Assiette de grillons grillés

Le Programme Alimentaire Mondial, agence des Nations Unies pour lutter contre la faim, encourage la production et la consommation de grillons. En effet, ce petit insecte « chantant » que l’on trouve en très grand nombre à peu près partout dans le monde a des qualités nutritionnelles remarquables. Son goût, proche de celui du ver de farine en plus prononcé, -oui, oui : entre la noisette et l’amande- vient sublimer ses apports minéraux importants. Et au niveau nutritionnel, il n’a rien à envier à nos viandes habituelles : on y trouve en quantité importante du magnésium, du fer (entre 180 et 850 fois plus que dans la viande de bœuf), du phosphore, du calcium et de la vitamine B2 (ces deux derniers sont aussi bien plus représentés dans 100 grammes d’insectes que dans 100g de viande). Viennent s’ajouter à ce cocktail déjà riche ses qualités protéiniques et sa richesse en fibres.  De plus, le grillon est pauvre en matières grasses. De nombreux insectes sont même plus riches en énergie, sodium et acides gras saturés que le bétail conventionnel.

Des conditions d’élevage aisées

Zoom sur le travail d’une petite association française « Sourires d’Enfants » (SDE), qui déploie ses efforts dans l’est du Laos. Dans le district de Bualapha, région de Khammuane, Sourires d’Enfants soutient la production de grillons dans les écoles dont l’association appuie la construction et la gestion. L’association « Sourires d’Enfants » bâtit les structures des écoles maternelles qu’elle équipe aussi en ferme à grillons. Ces « fermes », ce sont quatre murs avec des ouvertures grillagées qui laissent entrer le soleil. Les insectes sont à l’abri du vent dans des bacs en bétons fermés par un abattant revêtu d’un filet qui évite que les grillons s’enfuient ou soient mangés par des prédateurs. Ils disposent de réservoirs d’eau plus sophistiqués que les simples mares dans lesquelles les grillons ont tendance à se noyer ; il s’agit de petites éponges ou de mèches de tissus qui doivent être humidifiées. Les bacs demandent peu d’entretien, on les tapisse de balle de riz qu’il faut changer quelques fois dans l’année.
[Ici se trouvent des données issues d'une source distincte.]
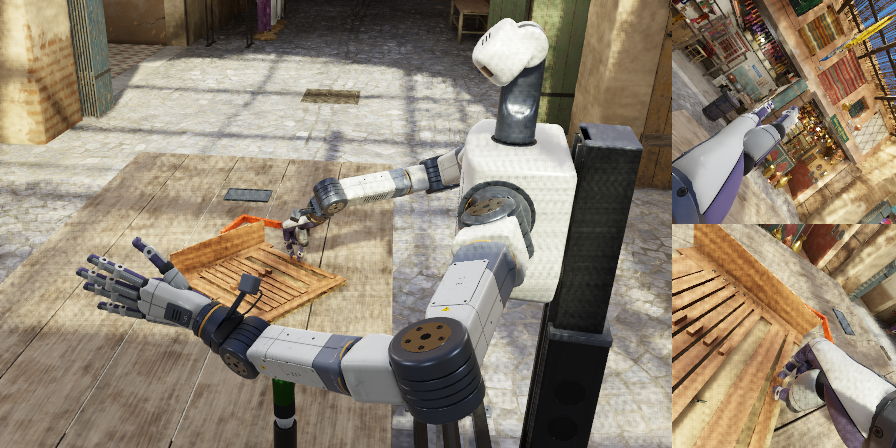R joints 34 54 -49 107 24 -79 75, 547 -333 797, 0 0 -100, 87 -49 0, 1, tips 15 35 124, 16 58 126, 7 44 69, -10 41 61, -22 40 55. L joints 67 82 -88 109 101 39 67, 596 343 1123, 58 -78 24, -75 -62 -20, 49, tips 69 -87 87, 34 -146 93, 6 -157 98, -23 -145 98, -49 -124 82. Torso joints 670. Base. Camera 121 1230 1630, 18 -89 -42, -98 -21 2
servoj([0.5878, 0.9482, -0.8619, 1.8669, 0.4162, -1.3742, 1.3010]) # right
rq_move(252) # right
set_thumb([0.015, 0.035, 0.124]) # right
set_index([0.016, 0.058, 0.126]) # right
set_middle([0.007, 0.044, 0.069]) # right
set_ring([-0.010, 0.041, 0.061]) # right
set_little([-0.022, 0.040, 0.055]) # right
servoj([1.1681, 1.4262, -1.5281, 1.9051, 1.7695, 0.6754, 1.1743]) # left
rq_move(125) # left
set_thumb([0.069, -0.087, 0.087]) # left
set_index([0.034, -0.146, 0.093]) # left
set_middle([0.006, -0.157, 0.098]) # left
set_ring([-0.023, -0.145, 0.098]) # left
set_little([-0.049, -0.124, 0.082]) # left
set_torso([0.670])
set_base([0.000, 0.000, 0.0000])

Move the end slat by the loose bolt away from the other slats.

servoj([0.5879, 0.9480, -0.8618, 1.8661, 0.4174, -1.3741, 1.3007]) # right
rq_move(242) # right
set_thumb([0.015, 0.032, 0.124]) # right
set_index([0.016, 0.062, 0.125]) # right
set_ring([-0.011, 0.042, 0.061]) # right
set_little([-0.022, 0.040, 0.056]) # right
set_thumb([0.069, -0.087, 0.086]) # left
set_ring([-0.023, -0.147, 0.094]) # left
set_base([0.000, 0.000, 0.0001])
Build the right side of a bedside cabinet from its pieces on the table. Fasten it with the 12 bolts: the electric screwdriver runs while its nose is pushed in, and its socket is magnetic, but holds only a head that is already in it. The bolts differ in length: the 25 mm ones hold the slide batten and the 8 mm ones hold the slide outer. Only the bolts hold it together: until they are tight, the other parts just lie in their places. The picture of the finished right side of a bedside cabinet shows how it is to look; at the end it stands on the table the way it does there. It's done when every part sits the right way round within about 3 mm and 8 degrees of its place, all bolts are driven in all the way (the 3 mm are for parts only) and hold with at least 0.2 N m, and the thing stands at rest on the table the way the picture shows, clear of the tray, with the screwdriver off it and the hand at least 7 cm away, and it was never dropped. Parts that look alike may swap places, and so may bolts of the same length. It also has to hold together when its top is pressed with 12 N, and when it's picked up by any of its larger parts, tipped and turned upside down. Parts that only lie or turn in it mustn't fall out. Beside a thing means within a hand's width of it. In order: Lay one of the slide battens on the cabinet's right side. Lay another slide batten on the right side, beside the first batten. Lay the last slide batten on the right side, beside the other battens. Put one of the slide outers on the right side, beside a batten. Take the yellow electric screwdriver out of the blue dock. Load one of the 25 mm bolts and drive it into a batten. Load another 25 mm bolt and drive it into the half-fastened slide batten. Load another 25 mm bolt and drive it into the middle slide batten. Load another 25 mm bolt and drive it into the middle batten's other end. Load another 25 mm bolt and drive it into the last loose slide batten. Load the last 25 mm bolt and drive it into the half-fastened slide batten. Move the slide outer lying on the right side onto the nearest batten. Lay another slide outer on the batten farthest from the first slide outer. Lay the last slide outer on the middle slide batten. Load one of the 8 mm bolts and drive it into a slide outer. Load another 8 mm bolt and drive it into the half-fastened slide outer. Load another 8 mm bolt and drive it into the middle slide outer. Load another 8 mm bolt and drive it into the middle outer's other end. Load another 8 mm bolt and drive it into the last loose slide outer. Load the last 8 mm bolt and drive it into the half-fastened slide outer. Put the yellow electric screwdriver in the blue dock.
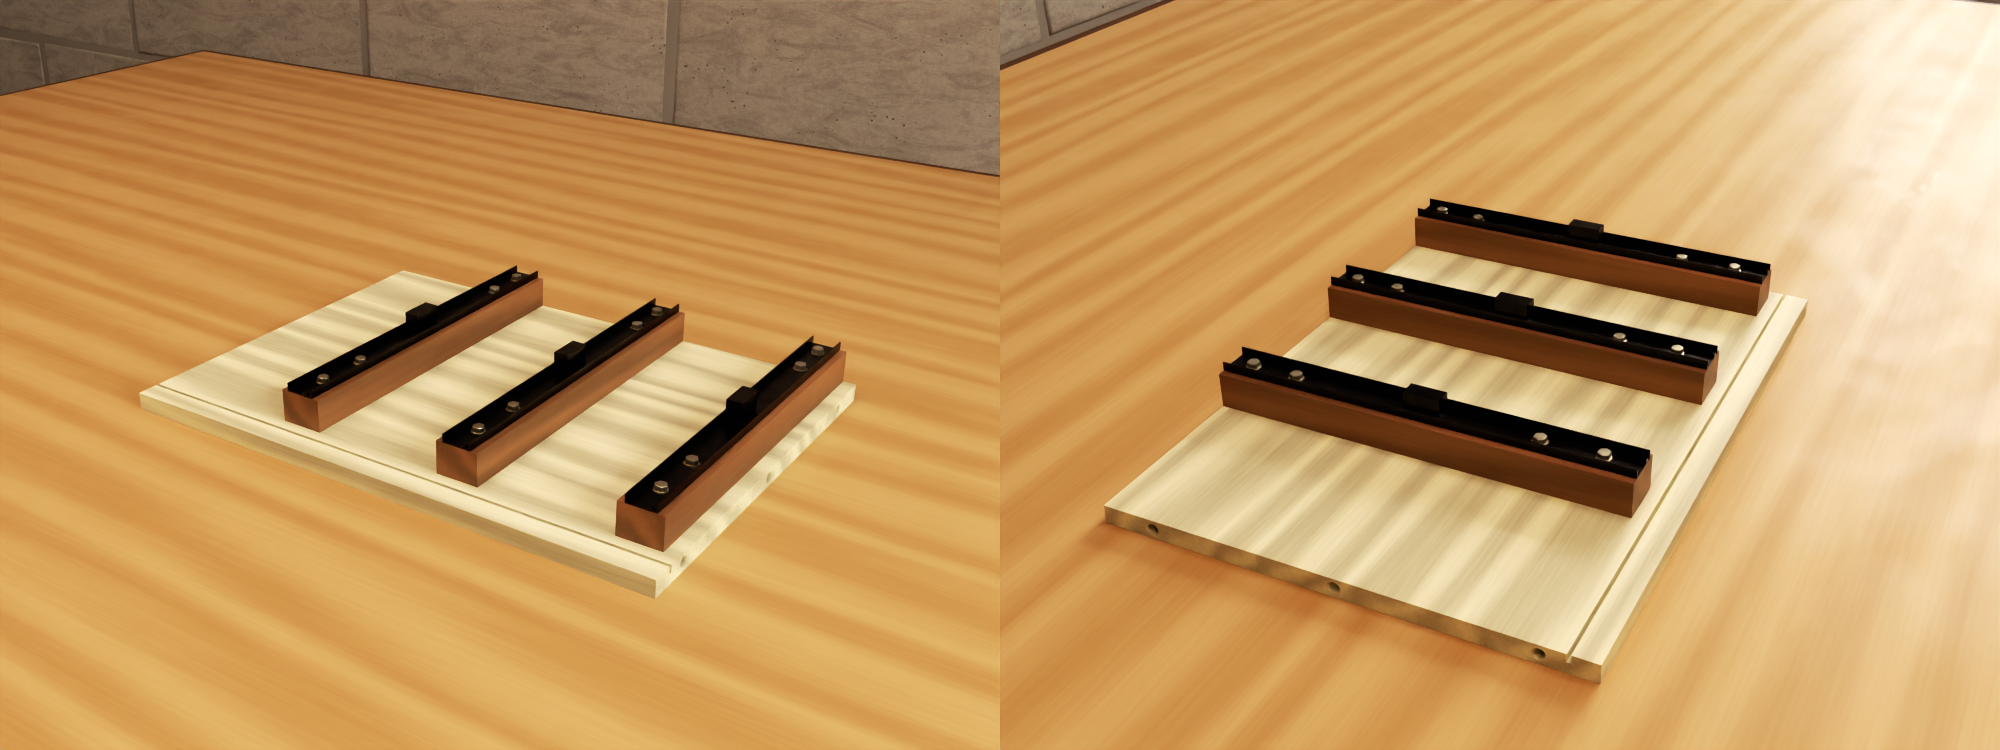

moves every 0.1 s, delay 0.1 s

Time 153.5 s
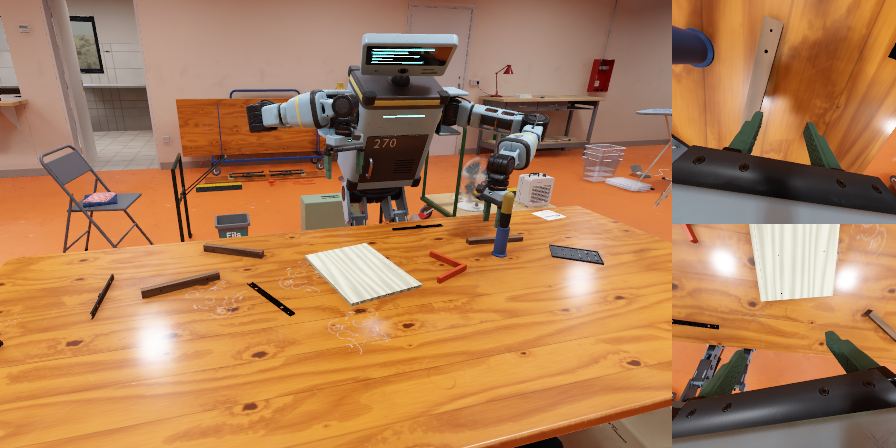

Au Laos, manger des grillons – dont le nom scientifique est Acheta domesticus – est parfaitement dans les mœurs. C’est même un plat plutôt convoité, un kilo coûte environ 60 000 LAK (environ 6 euros). Traditionnellement, les grillons consommés par les laotien(ne)s viennent de la « chasse », SDE soutient donc l’innovation de l’élevage. Usuellement, la recherche de ce mets avec de petites pelles comporte en réalité un risque important. La course aux grillons consiste à repérer l’insecte et le traquer jusque dans le trou où il ira se terrer. A ce moment intervient le coup de pelle décisif qui constitue l’activité. Cet exercice comporte de réels risques. En effet selon le PNUD, le programme des Nations Unies pour le Développement, environ 15 provinces sur 18 qui composent « le pays des 1000 éléphants » seraient parsemées d’UXO, engins explosifs non désamorcés.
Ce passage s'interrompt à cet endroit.